1970年代に官能小説で一世を風靡した作家・宇能鴻一郎さんさんは取材嫌いで知られ、実像は謎に包まれてきた。2006年の小説連載終了後、長く沈黙を保っていたが、21年に復刊された純文学短篇集が話題を呼び再ブームに。宇能作品をこよなく愛する近藤サトさんが宇能さんの邸宅を訪ねると…。今年から月刊化し大好評発売中の『婦人公論』4月号より特別に記事を公開します(構成=山田真理 撮影=宮崎貢司)
女の血、男の血
近藤 いま私、本当に感無量で、何からお話ししていいかわからなくなっております(笑)。まず驚嘆したのが、こちらのご自宅です。横浜の小高い丘の上に建つ堂々たる洋館で、なんと社交ダンスを楽しめる広大なボールルームまで備わっていて。

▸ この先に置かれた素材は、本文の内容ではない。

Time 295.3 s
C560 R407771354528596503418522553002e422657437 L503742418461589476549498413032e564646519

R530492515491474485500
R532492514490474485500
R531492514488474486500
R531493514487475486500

宇能 僕は昔から建築が大好きで、この家も自分で設計して思うままにつくったんですよ。
近藤 私にとって宇能先生は、15歳のころから憧れの方なのです。岐阜県の山奥で育った私は、手当たりしだいに本を読んでいました。何を読んでもどこか満たされない、悶々とした日々のなかでたまたま書店で手に取ったのが、先生の「鯨神(くじらがみ)」でした。
宇能 ほう、そうですか。
近藤 銛師(もりし)の青年と巨鯨の戦いがテーマの小説ですが、私は主人公の妻になる女性が墓石の上で出産する場面の鮮烈さに魅了されてしまって。まだエロスの「エ」の字も知らない子どもでしたが、陽光に照らされた石の上に鮮血がつーっと流れるシーンは強烈に印象に残っています。
宇能 男の血は決闘の血。エロスとタナトス(死)の物語です。